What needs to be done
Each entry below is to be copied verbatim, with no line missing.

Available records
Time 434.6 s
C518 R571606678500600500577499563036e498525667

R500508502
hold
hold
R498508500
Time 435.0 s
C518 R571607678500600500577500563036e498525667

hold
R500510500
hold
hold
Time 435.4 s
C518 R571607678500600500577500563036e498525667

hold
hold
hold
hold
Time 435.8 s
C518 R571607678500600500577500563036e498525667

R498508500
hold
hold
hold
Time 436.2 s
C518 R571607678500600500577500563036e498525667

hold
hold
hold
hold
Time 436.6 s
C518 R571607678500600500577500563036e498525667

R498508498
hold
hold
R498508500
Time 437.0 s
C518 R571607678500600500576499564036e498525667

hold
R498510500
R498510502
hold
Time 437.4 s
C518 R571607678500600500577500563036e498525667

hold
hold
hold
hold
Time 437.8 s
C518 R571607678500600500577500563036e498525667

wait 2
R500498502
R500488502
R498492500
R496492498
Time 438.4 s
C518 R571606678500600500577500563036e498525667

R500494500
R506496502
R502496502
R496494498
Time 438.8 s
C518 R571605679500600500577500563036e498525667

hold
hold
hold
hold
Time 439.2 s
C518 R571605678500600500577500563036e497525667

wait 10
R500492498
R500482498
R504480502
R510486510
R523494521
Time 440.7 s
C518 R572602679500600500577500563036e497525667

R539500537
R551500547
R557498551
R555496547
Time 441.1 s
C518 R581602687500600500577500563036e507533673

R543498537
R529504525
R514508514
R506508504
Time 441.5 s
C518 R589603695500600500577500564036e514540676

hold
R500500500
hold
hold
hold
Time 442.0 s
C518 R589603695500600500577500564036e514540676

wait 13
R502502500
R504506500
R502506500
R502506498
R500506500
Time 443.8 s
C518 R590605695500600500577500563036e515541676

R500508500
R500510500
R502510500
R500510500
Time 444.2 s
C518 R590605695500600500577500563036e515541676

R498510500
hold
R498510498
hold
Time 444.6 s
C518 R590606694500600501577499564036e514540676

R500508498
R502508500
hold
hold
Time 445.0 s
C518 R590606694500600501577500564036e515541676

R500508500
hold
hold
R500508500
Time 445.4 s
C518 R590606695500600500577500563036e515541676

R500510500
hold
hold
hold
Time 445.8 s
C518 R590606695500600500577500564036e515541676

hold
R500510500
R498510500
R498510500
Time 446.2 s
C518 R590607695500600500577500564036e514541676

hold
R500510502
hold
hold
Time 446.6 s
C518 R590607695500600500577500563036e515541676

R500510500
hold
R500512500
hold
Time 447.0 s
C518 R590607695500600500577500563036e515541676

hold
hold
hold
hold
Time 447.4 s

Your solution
Time 434.6 s
C518 R571606678500600500577499563036e498525667

R500508502
hold
hold
R498508500
Time 435.0 s
C518 R571607678500600500577500563036e498525667

hold
R500510500
hold
hold
Time 435.4 s
C518 R571607678500600500577500563036e498525667

hold
hold
hold
hold
Time 435.8 s
C518 R571607678500600500577500563036e498525667

R498508500
hold
hold
hold
Time 436.2 s
C518 R571607678500600500577500563036e498525667

hold
hold
hold
hold
Time 436.6 s
C518 R571607678500600500577500563036e498525667

R498508498
hold
hold
R498508500
Time 437.0 s
C518 R571607678500600500576499564036e498525667

hold
R498510500
R498510502
hold
Time 437.4 s
C518 R571607678500600500577500563036e498525667

hold
hold
hold
hold
Time 437.8 s
C518 R571607678500600500577500563036e498525667

wait 2
R500498502
R500488502
R498492500
R496492498
Time 438.4 s
C518 R571606678500600500577500563036e498525667

R500494500
R506496502
R502496502
R496494498
Time 438.8 s
C518 R571605679500600500577500563036e498525667

hold
hold
hold
hold
Time 439.2 s
C518 R571605678500600500577500563036e497525667

wait 10
R500492498
R500482498
R504480502
R510486510
R523494521
Time 440.7 s
C518 R572602679500600500577500563036e497525667

R539500537
R551500547
R557498551
R555496547
Time 441.1 s
C518 R581602687500600500577500563036e507533673

R543498537
R529504525
R514508514
R506508504
Time 441.5 s
C518 R589603695500600500577500564036e514540676

hold
R500500500
hold
hold
hold
Time 442.0 s
C518 R589603695500600500577500564036e514540676

wait 13
R502502500
R504506500
R502506500
R502506498
R500506500
Time 443.8 s
C518 R590605695500600500577500563036e515541676

R500508500
R500510500
R502510500
R500510500
Time 444.2 s
C518 R590605695500600500577500563036e515541676

R498510500
hold
R498510498
hold
Time 444.6 s
C518 R590606694500600501577499564036e514540676

R500508498
R502508500
hold
hold
Time 445.0 s
C518 R590606694500600501577500564036e515541676

R500508500
hold
hold
R500508500
Time 445.4 s
C518 R590606695500600500577500563036e515541676

R500510500
hold
hold
hold
Time 445.8 s
C518 R590606695500600500577500564036e515541676

hold
R500510500
R498510500
R498510500
Time 446.2 s
C518 R590607695500600500577500564036e514541676

hold
R500510502
hold
hold
Time 446.6 s
C518 R590607695500600500577500563036e515541676

R500510500
hold
R500512500
hold
Time 447.0 s
C518 R590607695500600500577500563036e515541676

hold
hold
hold
hold
Time 447.4 s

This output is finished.